Formed in 1944 as a military police escort guard unit, the 327th underwent several transformations before being completely deactivated in 1979 in Panama. But, now more than 30 years later, as part of an effort to consolidate units that also have military dogs, the Army is bringing it back. As our Brian Dwyer reports, it hopes that the new 227th, stationed at Fort Drum, will be bigger and better than ever, and save money at the same time.
FORT DRUM, N.Y. -- For the past 30 years, this particular unit did not exist. It was shut down in 1979, but 33 years later, the flag was uncased. The 327th became the 227th Military Police Detachment, and is getting a new home in Fort Drum.
"Their priority is the safety of our families, fellow soldiers, and homes. Quite frankly, they put a soldier's face and thumbprint on law enforcement like no one else can," said Lt. Col. Guenther Pearson, 91st Military Police Battalion Commander.
The 227th will be serving as MP investigators, traffic accident investigators, force protection, and more. There will also be military dogs. There are 20 canines and their handlers stationed in Fort Drum that can deploy to the United States or overseas, and have recently helped to secure some major events.
"They deploy in support of the President of the United States mission.
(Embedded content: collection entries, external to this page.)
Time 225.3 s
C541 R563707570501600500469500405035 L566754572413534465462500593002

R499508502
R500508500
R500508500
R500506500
Currently now during the elections we send them off to do security. They also deploy singularly to Afghanistan to wherever they're needed as a team with a dog and a handler," explained Capt. Stephanie Melton, 227th Detachment Commander.
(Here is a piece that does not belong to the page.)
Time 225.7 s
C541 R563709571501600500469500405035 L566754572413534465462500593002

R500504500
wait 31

The unit comes back as the Army continues to focus on cost saving measures. One way to do that, is to consider military dog programs, which Fort Drum already has.
"They're trying to look to refine the quality of the dog, the quality of the handler, and the quality of the support we can provide," said Melton.
Captain Melton saying the dogs, having a stay-at-home detachment group to work with, can not only provide more training, but it can be specialized, making the dogs even more important.